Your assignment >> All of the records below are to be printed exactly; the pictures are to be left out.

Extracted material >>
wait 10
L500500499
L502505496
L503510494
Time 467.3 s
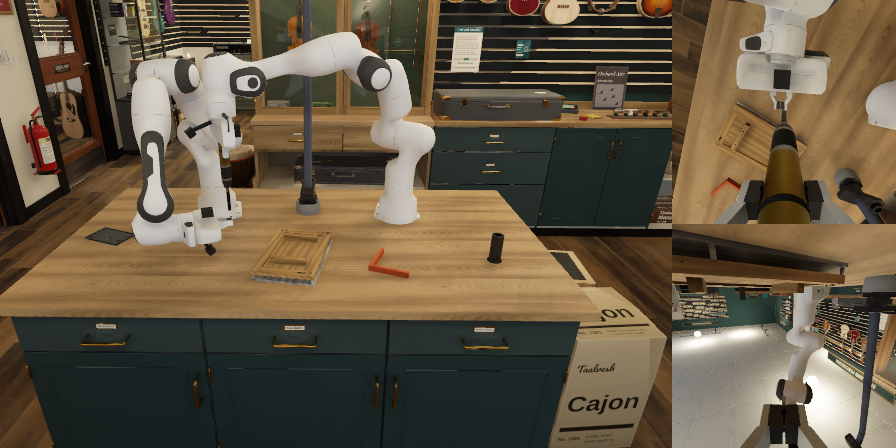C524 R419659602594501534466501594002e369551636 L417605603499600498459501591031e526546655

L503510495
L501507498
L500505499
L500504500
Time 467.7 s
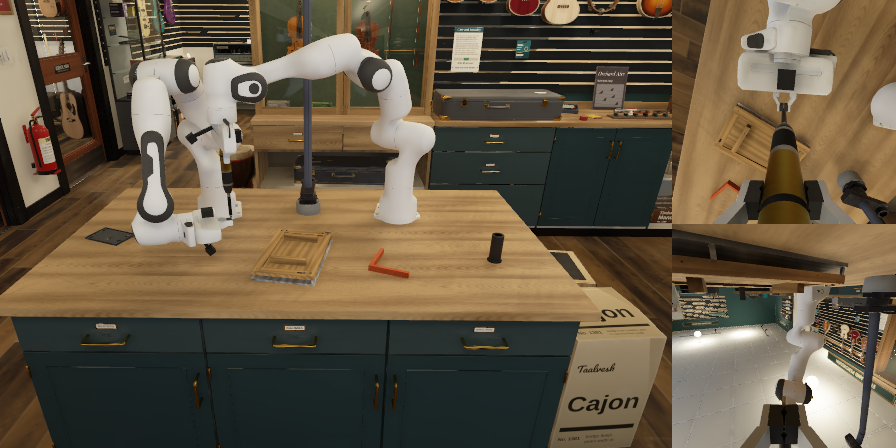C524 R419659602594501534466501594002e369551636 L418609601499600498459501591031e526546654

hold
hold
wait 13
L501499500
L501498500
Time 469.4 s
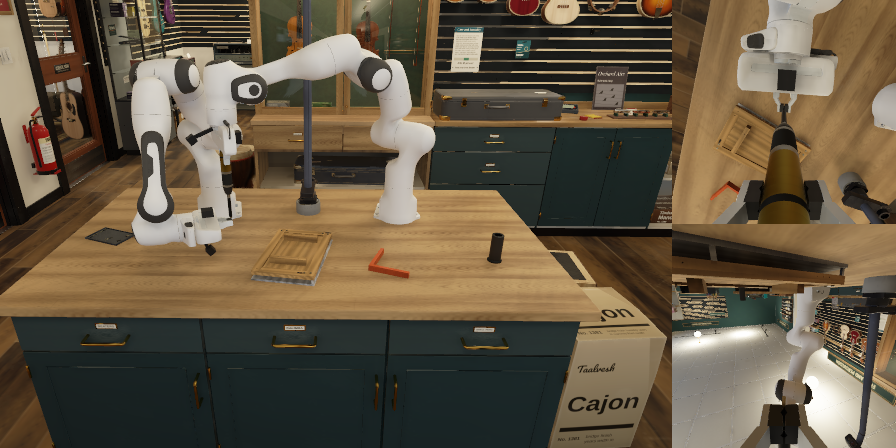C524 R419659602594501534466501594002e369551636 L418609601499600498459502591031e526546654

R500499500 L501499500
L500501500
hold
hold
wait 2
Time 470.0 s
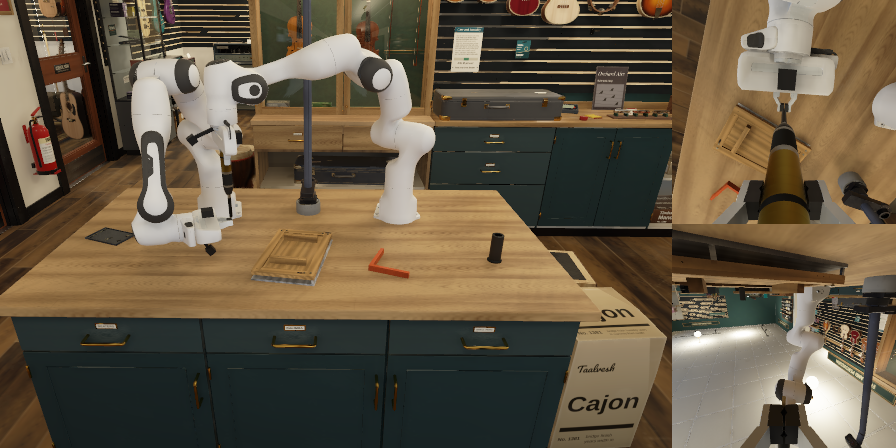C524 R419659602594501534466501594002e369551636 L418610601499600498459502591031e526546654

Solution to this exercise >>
wait 10
L500500499
L502505496
L503510494
Time 467.3 s
C524 R419659602594501534466501594002e369551636 L417605603499600498459501591031e526546655

L503510495
L501507498
L500505499
L500504500
Time 467.7 s
C524 R419659602594501534466501594002e369551636 L418609601499600498459501591031e526546654

hold
hold
wait 13
L501499500
L501498500
Time 469.4 s
C524 R419659602594501534466501594002e369551636 L418609601499600498459502591031e526546654

R500499500 L501499500
L500501500
hold
hold
wait 2
Time 470.0 s
C524 R419659602594501534466501594002e369551636 L418610601499600498459502591031e526546654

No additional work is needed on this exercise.